Ему было девять лет, когда они, собрав свои немудреные пожитки, перебрались в Нью-Йорк. Он возненавидел этот город с того момента, как увидел его. Серый, окутанный дымным смогом, он был похож на какое-то громадное чудовище, бесстыдно развалившееся на земле. Тут не было гор, покрытых шапками белого снега, не было зеленых полей и лесов. Не было ни церквей с белыми шпилями, ни прихотливо извивающихся улиц, ни чистых домиков, стоящих каждый посреди собственного сада, благоухающего цветами. Небоскребы производили гнетущее впечатление, а бесконечный лабиринт улиц наводил тоску своим серым однообразием. Он должен был сделать что-то, все равно что, лишь бы покинуть это место и поскорее вернуться в Вермонт. И вот ему пришлось. Морган…
Он отвернулся от окна и, подойдя к столу, взял документы на ферму Равенхайтс. И снова два тигриных глаза словно бы глянули на него. Забавно, но он не мог вызвать в памяти практически ни одной черты облика этой девушки, кроме того что она была крупная и одета как огородное пугало. Но эти глаза… Ах, эти глаза! Такие прекрасные и такие ненавидящие… И неудивительно. Ведь он сделал с ней именно то, что когда-то сделали с ним самим.
Не раздумывая больше, он потянулся к телефону и быстро набрал номер.
— Карпентер? Это Кристофер. Послушай, я хочу, чтобы ты съездил в округ Три Пикс и составил список всех ферм, расположенных поблизости от Равенхайтса, какие ты сможешь найти. Нет, я не хочу строить, я хочу купить Ферму, как можно ближе к Равенхайтсу, какую только сможешь получить. Да… да, это так. Мне пришла в голову одна идея.

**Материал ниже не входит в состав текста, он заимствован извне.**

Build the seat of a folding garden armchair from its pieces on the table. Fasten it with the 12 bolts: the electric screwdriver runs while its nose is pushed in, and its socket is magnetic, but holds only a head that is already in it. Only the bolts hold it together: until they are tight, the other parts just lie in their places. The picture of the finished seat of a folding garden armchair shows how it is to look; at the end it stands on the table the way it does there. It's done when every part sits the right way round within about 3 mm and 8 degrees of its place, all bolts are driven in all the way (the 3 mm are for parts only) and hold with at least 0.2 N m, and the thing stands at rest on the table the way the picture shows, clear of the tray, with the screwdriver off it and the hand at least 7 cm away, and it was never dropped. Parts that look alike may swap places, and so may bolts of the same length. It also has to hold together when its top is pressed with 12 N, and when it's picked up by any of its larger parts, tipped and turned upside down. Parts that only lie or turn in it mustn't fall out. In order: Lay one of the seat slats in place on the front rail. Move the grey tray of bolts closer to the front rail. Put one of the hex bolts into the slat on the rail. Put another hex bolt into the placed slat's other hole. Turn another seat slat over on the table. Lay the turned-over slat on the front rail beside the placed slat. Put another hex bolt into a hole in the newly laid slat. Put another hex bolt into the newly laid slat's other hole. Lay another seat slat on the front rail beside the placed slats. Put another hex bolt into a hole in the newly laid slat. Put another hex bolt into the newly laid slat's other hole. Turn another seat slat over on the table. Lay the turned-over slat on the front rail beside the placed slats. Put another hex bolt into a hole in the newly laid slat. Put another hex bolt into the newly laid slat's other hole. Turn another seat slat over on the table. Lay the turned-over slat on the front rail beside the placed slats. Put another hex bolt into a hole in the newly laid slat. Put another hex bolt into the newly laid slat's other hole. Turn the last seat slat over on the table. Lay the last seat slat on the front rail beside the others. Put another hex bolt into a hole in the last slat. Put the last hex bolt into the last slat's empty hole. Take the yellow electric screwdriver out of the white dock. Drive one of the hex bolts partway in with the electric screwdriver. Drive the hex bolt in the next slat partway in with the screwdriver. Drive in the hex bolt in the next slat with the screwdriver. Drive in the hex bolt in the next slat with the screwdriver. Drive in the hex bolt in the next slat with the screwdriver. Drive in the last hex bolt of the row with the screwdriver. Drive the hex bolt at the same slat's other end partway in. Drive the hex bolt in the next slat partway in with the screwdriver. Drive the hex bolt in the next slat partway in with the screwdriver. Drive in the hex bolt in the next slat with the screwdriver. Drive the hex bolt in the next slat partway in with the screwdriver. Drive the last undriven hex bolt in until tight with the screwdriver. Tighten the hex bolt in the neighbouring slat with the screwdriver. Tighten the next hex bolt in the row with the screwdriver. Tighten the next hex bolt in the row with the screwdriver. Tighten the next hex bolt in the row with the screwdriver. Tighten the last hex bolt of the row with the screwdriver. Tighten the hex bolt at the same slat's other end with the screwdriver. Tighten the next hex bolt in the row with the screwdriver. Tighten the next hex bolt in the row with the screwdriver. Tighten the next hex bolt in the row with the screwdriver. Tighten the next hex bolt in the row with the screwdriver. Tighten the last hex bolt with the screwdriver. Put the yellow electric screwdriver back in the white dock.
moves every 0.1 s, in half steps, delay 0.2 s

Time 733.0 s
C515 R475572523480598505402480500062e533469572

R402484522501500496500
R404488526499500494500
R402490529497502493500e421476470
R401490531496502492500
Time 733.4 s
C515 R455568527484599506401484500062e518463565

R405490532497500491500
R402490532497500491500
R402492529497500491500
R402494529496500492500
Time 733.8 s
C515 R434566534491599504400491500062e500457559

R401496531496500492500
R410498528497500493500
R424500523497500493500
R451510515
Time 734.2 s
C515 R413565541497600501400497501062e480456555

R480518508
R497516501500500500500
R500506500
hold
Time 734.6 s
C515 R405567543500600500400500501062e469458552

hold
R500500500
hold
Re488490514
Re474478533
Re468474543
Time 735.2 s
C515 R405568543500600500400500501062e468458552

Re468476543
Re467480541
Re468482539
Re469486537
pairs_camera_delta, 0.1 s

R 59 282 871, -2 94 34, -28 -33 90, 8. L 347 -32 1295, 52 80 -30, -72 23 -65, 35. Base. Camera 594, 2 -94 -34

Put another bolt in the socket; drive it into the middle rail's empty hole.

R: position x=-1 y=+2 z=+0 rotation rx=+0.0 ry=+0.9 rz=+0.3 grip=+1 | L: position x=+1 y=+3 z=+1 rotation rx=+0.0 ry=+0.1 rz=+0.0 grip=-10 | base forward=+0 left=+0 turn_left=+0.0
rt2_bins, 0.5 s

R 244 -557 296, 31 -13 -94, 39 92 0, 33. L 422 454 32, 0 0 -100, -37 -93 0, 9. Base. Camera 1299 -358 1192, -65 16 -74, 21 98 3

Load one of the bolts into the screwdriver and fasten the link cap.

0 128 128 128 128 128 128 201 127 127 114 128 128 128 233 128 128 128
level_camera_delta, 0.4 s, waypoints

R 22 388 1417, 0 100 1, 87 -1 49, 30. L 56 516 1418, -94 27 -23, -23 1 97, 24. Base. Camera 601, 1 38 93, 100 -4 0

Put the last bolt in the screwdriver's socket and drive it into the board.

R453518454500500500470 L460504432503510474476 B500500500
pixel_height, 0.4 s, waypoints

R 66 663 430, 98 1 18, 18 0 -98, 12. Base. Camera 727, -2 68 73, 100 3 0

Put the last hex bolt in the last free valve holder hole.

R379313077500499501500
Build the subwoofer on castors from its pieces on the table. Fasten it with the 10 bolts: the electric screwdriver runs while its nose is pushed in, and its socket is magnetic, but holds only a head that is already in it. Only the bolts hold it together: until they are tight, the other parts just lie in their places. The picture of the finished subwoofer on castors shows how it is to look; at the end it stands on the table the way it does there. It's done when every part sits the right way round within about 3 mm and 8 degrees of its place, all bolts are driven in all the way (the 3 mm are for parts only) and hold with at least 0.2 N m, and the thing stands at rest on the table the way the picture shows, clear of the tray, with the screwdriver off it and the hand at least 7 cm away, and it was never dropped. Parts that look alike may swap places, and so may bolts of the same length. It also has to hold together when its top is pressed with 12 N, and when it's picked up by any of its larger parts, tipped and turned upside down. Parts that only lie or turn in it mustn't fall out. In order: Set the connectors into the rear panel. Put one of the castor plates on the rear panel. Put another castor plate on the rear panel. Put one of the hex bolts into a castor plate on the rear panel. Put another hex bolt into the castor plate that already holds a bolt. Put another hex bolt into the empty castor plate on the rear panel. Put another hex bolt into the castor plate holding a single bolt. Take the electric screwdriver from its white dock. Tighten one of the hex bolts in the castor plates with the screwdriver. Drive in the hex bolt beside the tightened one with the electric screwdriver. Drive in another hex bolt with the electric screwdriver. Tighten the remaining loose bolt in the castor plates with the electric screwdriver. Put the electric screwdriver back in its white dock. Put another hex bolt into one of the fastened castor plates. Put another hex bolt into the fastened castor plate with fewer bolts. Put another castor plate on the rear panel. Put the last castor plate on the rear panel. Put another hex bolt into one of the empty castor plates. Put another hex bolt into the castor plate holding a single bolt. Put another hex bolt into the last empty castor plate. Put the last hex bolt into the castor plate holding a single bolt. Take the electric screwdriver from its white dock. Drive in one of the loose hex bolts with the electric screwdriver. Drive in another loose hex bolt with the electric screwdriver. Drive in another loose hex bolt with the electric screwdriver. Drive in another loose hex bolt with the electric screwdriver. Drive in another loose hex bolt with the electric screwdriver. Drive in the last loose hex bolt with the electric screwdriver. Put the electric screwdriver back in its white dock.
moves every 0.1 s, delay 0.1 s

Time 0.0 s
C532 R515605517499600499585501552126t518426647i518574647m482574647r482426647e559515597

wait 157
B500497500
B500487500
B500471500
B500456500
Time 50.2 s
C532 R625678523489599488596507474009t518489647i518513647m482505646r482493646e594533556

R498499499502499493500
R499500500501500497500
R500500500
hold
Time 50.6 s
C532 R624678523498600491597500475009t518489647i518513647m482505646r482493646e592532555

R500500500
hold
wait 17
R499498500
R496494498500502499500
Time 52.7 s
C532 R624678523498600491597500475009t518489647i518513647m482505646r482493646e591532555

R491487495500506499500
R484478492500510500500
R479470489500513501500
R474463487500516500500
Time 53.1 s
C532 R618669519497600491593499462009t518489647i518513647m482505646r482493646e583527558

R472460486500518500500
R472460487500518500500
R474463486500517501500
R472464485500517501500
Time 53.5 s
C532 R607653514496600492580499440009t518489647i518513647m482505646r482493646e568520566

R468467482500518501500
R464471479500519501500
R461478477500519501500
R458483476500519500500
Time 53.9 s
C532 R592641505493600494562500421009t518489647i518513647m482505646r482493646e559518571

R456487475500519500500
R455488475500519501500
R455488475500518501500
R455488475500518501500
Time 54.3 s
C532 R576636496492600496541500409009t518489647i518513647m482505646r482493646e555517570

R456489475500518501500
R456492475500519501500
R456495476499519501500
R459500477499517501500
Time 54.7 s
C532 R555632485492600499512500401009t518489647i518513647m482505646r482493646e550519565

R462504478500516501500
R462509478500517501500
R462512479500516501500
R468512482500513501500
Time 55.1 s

Он повесил трубку и снова взглянул на бумаги. Он должен иметь земли Равенхайтса во что бы то ни стало, если не хочет выбросить на ветер миллионы долларов. Но всегда есть альтернатива.
Внезапно он снова вспомнил себя в четырнадцать лет, вспомнил свое ожидание возле казенного вида кирпичного здания, когда он дрожал в отцовском автомобиле… Нет, подумал он угрюмо, не всегда есть альтернатива. Но тут она должна быть. Для Брин Виттейкер, по крайней мере, она должна быть.
И после этого почувствовал себя лучше.
Джон Виттейкер чувствовал себя все хуже и хуже. А вот теперь ему стало совсем плохо. Так плохо, что, когда он остановил трактор и заглушил мотор, левая рука его уже онемела. Наклонившись к рулю, он ловил воздух широко открытым ртом, но это не помогало. Сколько он ни старался, никак не мог наполнить воздухом легкие. Открыв дверцу кабины, он наполовину вылез, а наполовину выпал из трактора. Ноги его погрузились в травянистый дерн; они больше уже не держали его. Он упал на землю, опираясь о нее руками.